Media Centre

Media Centre

Annoy responsibly!

Annoy responsibly!

10 Nov 2020

Hong Kong YouTuber Brian Cha received a ton of negative criticism for telling users to quit YouTube if they didn’t like being bombarded by his ads.

While his response to haters was certainly entertaining, the core question posed by users still stands: why do brands overwhelm us with so many ads?

The Annoyance Factor

The answer is simple really. It’s because they’re using what is known in advertising circles as the ‘annoyance factor’ to drive brand recall in a quick and highly effective manner.

In it’s purest form, the annoyance factor is found in a catchy jingle that loops so that consumers can’t get the song out of their head.

Notable examples include Christmas songs chimed into shopping malls, “I’m a ToysRus kid” and more recently “YUU” heard at a Wellcome store near you!

However, online users can now mute ads in their entirety, so other formats such as looping banner ads, repetitive messaging, and frequent ad breaks inserted into videos have been devised to condition consumers into seeing these common annoyances as a regular part of internet browsing.

Conversions count!

For better or worse, the most annoying ads are rarely ignored! So it’s no wonder that the most persistent ads are able to over-perform and carve out a decent chunk of revenue and conversation (albeit sometimes negative) for brands—and where there’s conversation there’s profit, so you can bet more ad dollars to be invested in that direction!

This is because conversions from the ad objective simply need to deliver awareness, traffic or whatever the KPI may be regardless of whether it annoys people in the process!
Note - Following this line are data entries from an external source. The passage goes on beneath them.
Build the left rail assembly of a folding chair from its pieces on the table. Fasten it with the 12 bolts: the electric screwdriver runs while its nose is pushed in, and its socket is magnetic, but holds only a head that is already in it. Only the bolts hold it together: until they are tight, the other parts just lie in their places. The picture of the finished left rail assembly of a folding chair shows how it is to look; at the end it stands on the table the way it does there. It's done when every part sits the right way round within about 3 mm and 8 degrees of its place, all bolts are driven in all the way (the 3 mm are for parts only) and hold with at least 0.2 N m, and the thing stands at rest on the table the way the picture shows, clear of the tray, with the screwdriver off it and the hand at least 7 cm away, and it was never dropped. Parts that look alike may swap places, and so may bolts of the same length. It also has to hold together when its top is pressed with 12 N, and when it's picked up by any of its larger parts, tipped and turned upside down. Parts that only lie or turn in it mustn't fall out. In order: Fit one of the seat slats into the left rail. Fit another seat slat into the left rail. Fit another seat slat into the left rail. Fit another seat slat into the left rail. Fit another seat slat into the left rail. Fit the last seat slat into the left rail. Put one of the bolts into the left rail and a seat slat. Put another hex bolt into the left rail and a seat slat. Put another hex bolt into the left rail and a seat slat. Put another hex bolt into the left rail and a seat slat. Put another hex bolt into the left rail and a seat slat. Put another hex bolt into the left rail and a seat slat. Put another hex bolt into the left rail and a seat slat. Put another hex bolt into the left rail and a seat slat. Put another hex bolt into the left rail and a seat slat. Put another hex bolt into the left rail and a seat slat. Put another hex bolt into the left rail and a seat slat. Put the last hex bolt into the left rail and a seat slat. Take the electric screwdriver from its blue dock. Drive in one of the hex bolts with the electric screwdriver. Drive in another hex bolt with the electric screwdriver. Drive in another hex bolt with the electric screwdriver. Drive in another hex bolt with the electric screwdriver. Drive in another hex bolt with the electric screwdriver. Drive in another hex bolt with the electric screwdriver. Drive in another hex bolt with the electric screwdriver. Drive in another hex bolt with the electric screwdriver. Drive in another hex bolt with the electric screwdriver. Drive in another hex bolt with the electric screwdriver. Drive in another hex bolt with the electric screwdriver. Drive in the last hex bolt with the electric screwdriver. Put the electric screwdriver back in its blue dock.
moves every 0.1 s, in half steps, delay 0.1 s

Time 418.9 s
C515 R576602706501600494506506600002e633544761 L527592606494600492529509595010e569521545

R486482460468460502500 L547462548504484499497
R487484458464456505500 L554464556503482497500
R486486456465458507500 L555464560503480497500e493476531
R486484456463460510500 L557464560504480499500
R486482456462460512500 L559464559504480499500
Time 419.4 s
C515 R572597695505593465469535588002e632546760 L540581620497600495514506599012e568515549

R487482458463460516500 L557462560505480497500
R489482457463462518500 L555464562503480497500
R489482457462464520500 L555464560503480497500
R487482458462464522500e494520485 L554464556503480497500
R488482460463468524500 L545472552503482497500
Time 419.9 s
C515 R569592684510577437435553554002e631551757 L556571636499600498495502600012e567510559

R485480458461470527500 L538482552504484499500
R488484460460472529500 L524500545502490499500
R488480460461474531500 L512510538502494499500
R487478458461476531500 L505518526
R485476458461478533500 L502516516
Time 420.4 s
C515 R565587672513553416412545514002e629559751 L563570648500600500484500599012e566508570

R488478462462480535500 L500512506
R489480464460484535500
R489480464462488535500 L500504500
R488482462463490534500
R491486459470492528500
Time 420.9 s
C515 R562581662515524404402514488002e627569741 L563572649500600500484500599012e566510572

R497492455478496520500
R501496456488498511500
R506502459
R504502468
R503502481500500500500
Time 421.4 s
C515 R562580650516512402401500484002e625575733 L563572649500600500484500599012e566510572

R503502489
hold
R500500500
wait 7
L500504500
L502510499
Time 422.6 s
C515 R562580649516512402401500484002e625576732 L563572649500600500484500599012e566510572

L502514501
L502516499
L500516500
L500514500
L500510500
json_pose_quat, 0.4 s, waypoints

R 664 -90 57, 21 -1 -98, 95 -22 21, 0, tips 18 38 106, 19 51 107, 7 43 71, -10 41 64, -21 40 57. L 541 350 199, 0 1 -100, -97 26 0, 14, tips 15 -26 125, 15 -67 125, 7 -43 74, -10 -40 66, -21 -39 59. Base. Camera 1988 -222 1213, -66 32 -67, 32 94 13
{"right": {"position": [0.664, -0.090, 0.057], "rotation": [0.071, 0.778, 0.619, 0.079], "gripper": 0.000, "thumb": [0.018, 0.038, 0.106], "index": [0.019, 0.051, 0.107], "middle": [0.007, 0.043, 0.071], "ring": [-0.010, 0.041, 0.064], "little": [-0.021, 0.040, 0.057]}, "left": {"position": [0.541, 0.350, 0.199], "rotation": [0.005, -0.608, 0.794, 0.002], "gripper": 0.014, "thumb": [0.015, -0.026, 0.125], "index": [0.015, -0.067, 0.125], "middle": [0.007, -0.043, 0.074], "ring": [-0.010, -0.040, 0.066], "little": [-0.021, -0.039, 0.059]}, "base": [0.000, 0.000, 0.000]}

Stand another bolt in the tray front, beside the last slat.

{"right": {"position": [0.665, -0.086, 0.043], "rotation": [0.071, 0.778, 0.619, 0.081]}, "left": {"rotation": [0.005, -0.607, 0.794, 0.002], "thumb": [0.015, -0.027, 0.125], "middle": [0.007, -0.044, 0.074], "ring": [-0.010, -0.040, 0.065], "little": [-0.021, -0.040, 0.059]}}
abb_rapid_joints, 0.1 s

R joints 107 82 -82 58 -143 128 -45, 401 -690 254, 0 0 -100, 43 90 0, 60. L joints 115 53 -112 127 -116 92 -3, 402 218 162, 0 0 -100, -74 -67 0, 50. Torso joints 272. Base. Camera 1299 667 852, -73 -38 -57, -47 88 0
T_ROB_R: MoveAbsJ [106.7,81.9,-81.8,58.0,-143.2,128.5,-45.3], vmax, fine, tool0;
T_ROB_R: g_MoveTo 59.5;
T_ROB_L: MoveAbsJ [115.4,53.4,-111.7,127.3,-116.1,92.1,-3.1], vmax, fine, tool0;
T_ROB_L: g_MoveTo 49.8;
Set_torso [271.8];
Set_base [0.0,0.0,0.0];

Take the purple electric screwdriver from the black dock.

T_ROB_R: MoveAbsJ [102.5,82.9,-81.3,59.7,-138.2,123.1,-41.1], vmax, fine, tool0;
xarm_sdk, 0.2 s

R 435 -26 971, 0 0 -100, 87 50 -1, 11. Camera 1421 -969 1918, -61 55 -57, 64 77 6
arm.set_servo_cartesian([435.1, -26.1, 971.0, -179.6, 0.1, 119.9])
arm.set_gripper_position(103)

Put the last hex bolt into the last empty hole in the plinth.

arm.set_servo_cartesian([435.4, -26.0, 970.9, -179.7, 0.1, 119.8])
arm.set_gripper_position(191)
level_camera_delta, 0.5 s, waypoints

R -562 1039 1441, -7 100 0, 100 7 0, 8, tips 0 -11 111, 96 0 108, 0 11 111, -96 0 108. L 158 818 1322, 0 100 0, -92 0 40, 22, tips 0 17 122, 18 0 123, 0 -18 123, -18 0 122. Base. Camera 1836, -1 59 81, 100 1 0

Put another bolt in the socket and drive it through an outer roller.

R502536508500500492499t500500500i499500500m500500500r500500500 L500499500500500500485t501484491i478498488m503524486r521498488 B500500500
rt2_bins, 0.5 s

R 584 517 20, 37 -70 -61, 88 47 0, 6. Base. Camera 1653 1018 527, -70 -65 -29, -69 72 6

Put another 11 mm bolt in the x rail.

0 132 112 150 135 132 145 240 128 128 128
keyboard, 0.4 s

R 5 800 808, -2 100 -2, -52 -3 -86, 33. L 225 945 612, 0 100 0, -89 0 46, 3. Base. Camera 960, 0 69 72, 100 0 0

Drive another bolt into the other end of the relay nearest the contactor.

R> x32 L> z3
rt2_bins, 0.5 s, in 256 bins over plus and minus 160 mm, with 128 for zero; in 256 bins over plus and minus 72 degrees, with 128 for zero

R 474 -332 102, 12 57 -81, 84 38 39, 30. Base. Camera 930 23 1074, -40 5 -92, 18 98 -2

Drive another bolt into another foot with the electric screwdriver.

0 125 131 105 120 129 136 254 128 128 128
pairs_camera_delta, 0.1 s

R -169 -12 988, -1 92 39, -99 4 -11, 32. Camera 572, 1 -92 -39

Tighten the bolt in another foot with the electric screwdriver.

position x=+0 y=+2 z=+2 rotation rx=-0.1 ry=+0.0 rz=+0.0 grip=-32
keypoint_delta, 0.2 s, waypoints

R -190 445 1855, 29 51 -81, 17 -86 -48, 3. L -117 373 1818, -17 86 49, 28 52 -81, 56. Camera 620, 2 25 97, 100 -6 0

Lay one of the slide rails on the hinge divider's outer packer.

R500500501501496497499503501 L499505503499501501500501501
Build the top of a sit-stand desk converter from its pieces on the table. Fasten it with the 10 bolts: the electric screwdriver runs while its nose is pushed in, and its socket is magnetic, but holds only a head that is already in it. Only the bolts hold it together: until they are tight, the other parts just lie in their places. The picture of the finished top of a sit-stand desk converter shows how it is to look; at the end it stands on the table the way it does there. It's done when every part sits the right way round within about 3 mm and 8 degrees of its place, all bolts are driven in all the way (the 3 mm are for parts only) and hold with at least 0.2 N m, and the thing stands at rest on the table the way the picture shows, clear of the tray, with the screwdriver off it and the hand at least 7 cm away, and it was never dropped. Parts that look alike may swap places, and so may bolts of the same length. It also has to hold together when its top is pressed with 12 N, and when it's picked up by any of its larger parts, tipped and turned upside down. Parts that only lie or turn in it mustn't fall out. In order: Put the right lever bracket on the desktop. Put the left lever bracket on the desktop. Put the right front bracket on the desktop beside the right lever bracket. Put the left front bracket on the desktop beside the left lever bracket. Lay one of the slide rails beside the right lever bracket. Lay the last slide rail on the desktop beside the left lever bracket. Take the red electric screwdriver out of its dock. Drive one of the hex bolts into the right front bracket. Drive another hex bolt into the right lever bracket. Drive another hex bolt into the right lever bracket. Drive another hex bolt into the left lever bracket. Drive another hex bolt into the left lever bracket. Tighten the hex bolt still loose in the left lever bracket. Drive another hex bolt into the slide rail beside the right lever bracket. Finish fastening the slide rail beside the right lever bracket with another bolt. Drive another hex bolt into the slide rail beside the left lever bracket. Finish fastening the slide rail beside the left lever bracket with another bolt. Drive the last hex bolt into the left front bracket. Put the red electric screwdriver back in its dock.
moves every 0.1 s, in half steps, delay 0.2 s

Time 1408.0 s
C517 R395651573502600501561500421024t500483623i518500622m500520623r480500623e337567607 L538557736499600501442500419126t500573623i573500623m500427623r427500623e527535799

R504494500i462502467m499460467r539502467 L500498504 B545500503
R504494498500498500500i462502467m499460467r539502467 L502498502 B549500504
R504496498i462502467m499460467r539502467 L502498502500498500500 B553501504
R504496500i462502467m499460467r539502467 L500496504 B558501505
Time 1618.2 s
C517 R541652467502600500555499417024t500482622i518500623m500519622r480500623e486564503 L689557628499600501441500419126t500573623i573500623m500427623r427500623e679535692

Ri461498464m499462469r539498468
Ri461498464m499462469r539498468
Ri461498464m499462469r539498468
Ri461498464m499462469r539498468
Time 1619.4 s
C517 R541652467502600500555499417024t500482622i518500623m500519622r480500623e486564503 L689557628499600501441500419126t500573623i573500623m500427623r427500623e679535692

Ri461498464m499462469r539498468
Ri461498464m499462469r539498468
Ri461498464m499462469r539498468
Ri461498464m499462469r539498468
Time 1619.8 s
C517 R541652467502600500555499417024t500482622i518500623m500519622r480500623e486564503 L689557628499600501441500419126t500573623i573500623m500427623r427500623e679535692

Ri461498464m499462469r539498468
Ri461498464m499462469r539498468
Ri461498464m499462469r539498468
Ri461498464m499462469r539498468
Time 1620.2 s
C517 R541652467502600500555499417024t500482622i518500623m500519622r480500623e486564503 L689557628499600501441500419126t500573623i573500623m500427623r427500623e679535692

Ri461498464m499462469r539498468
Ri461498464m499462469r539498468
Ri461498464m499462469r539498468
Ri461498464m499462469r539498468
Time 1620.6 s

However, annoying people does have its limits (think spam emails) and brands need to know where to draw the line. So whether annoying the user is a recommended tactic or not depends on the key deliverable; after all, a high-performing metric (i.e. clicks, buzz, reach) is not always a key margin of success as Gary Vee explains:

Here at Meology, we don’t just judge whether an ad is annoying or not, we judge whether it meets its specific objective (i.e. sales, sign-ups, footfall).

After all, it’s one thing for an ad to show up so frequently that it becomes memorable, but it’s another to appear so often that people learn to ignore your ad by becoming ‘banner blind’ towards it!